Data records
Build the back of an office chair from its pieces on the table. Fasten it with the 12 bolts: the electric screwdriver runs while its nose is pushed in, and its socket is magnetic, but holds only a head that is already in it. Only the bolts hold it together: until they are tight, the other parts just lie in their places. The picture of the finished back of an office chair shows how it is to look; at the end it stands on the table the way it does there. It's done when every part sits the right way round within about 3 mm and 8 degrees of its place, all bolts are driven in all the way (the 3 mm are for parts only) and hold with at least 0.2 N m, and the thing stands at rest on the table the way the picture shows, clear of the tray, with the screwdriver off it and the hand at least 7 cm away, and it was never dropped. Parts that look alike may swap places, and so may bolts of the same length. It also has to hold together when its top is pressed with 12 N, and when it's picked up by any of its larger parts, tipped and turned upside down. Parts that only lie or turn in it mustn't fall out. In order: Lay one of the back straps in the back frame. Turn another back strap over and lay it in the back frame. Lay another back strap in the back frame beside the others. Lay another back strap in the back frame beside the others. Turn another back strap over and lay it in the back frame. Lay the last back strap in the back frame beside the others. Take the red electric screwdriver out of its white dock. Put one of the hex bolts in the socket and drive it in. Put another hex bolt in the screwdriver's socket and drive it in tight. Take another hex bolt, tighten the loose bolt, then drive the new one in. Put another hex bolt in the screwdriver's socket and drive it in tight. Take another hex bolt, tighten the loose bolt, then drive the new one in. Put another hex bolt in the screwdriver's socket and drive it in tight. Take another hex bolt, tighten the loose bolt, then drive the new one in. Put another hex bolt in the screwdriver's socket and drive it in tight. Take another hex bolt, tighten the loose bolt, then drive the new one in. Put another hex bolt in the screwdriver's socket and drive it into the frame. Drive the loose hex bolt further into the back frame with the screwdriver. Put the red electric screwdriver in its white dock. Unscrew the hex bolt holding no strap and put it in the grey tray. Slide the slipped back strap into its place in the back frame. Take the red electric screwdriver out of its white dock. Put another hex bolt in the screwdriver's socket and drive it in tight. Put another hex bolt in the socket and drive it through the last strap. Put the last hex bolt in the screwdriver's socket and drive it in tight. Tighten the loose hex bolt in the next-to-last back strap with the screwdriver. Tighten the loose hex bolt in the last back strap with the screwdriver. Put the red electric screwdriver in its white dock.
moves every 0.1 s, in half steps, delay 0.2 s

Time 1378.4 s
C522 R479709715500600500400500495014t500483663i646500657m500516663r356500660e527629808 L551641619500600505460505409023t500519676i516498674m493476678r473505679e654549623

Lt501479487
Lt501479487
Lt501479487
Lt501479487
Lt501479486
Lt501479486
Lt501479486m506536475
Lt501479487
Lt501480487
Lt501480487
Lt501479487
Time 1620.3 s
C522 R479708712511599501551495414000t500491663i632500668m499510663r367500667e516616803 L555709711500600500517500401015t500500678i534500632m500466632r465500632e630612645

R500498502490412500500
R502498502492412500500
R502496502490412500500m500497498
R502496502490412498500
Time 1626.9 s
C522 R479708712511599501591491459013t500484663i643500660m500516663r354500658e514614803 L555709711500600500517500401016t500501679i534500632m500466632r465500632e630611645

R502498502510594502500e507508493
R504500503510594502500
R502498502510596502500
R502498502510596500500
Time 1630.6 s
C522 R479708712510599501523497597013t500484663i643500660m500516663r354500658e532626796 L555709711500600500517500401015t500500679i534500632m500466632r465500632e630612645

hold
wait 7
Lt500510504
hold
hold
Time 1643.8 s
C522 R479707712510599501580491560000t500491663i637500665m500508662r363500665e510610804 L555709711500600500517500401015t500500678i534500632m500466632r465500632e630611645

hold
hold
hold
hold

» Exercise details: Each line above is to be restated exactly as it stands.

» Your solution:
Build the back of an office chair from its pieces on the table. Fasten it with the 12 bolts: the electric screwdriver runs while its nose is pushed in, and its socket is magnetic, but holds only a head that is already in it. Only the bolts hold it together: until they are tight, the other parts just lie in their places. The picture of the finished back of an office chair shows how it is to look; at the end it stands on the table the way it does there. It's done when every part sits the right way round within about 3 mm and 8 degrees of its place, all bolts are driven in all the way (the 3 mm are for parts only) and hold with at least 0.2 N m, and the thing stands at rest on the table the way the picture shows, clear of the tray, with the screwdriver off it and the hand at least 7 cm away, and it was never dropped. Parts that look alike may swap places, and so may bolts of the same length. It also has to hold together when its top is pressed with 12 N, and when it's picked up by any of its larger parts, tipped and turned upside down. Parts that only lie or turn in it mustn't fall out. In order: Lay one of the back straps in the back frame. Turn another back strap over and lay it in the back frame. Lay another back strap in the back frame beside the others. Lay another back strap in the back frame beside the others. Turn another back strap over and lay it in the back frame. Lay the last back strap in the back frame beside the others. Take the red electric screwdriver out of its white dock. Put one of the hex bolts in the socket and drive it in. Put another hex bolt in the screwdriver's socket and drive it in tight. Take another hex bolt, tighten the loose bolt, then drive the new one in. Put another hex bolt in the screwdriver's socket and drive it in tight. Take another hex bolt, tighten the loose bolt, then drive the new one in. Put another hex bolt in the screwdriver's socket and drive it in tight. Take another hex bolt, tighten the loose bolt, then drive the new one in. Put another hex bolt in the screwdriver's socket and drive it in tight. Take another hex bolt, tighten the loose bolt, then drive the new one in. Put another hex bolt in the screwdriver's socket and drive it into the frame. Drive the loose hex bolt further into the back frame with the screwdriver. Put the red electric screwdriver in its white dock. Unscrew the hex bolt holding no strap and put it in the grey tray. Slide the slipped back strap into its place in the back frame. Take the red electric screwdriver out of its white dock. Put another hex bolt in the screwdriver's socket and drive it in tight. Put another hex bolt in the socket and drive it through the last strap. Put the last hex bolt in the screwdriver's socket and drive it in tight. Tighten the loose hex bolt in the next-to-last back strap with the screwdriver. Tighten the loose hex bolt in the last back strap with the screwdriver. Put the red electric screwdriver in its white dock.
moves every 0.1 s, in half steps, delay 0.2 s

Time 1378.4 s
C522 R479709715500600500400500495014t500483663i646500657m500516663r356500660e527629808 L551641619500600505460505409023t500519676i516498674m493476678r473505679e654549623

Lt501479487
Lt501479487
Lt501479487
Lt501479487
Lt501479486
Lt501479486
Lt501479486m506536475
Lt501479487
Lt501480487
Lt501480487
Lt501479487
Time 1620.3 s
C522 R479708712511599501551495414000t500491663i632500668m499510663r367500667e516616803 L555709711500600500517500401015t500500678i534500632m500466632r465500632e630612645

R500498502490412500500
R502498502492412500500
R502496502490412500500m500497498
R502496502490412498500
Time 1626.9 s
C522 R479708712511599501591491459013t500484663i643500660m500516663r354500658e514614803 L555709711500600500517500401016t500501679i534500632m500466632r465500632e630611645

R502498502510594502500e507508493
R504500503510594502500
R502498502510596502500
R502498502510596500500
Time 1630.6 s
C522 R479708712510599501523497597013t500484663i643500660m500516663r354500658e532626796 L555709711500600500517500401015t500500679i534500632m500466632r465500632e630612645

hold
wait 7
Lt500510504
hold
hold
Time 1643.8 s
C522 R479707712510599501580491560000t500491663i637500665m500508662r363500665e510610804 L555709711500600500517500401015t500500678i534500632m500466632r465500632e630611645

hold
hold
hold
hold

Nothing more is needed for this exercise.